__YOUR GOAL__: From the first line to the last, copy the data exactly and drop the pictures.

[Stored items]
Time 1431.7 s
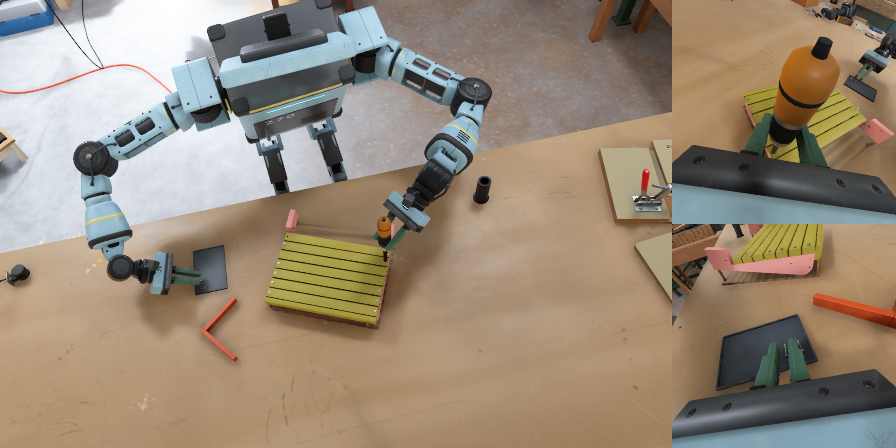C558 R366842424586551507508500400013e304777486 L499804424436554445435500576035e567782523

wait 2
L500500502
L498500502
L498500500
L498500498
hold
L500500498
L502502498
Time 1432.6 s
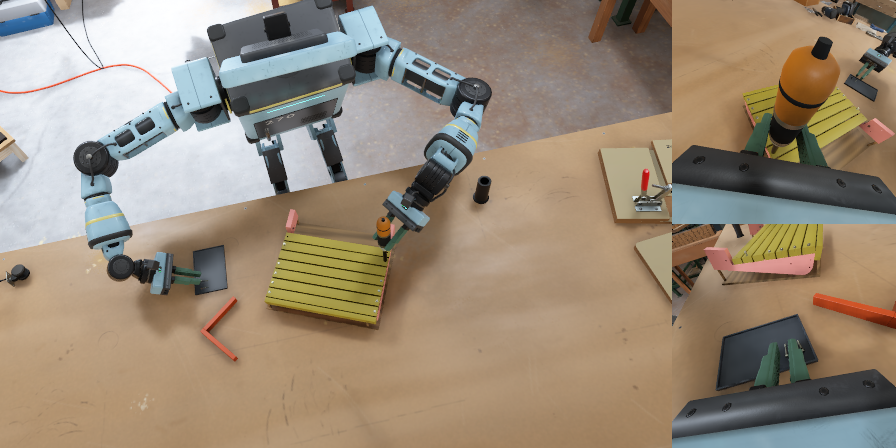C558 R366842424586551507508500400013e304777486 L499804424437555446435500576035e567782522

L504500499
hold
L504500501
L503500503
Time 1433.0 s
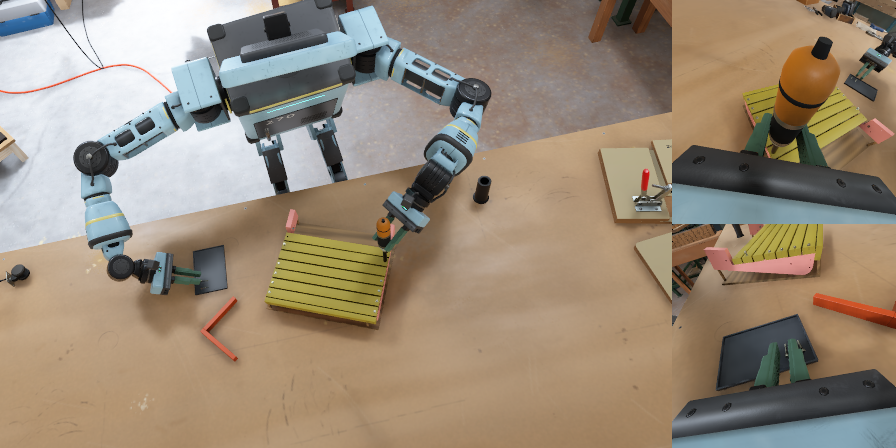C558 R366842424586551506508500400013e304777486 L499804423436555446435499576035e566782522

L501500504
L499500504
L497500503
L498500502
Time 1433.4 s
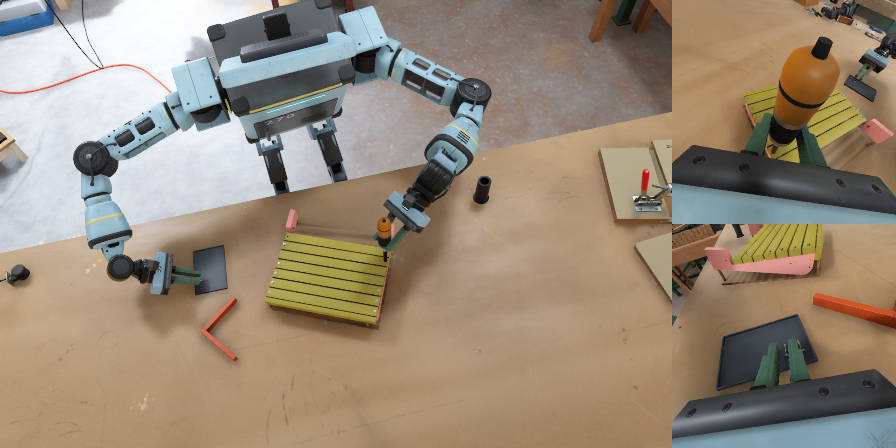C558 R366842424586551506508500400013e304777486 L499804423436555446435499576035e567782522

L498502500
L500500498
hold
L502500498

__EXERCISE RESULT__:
Time 1431.7 s
C558 R366842424586551507508500400013e304777486 L499804424436554445435500576035e567782523

wait 2
L500500502
L498500502
L498500500
L498500498
hold
L500500498
L502502498
Time 1432.6 s
C558 R366842424586551507508500400013e304777486 L499804424437555446435500576035e567782522

L504500499
hold
L504500501
L503500503
Time 1433.0 s
C558 R366842424586551506508500400013e304777486 L499804423436555446435499576035e566782522

L501500504
L499500504
L497500503
L498500502
Time 1433.4 s
C558 R366842424586551506508500400013e304777486 L499804423436555446435499576035e567782522

L498502500
L500500498
hold
L502500498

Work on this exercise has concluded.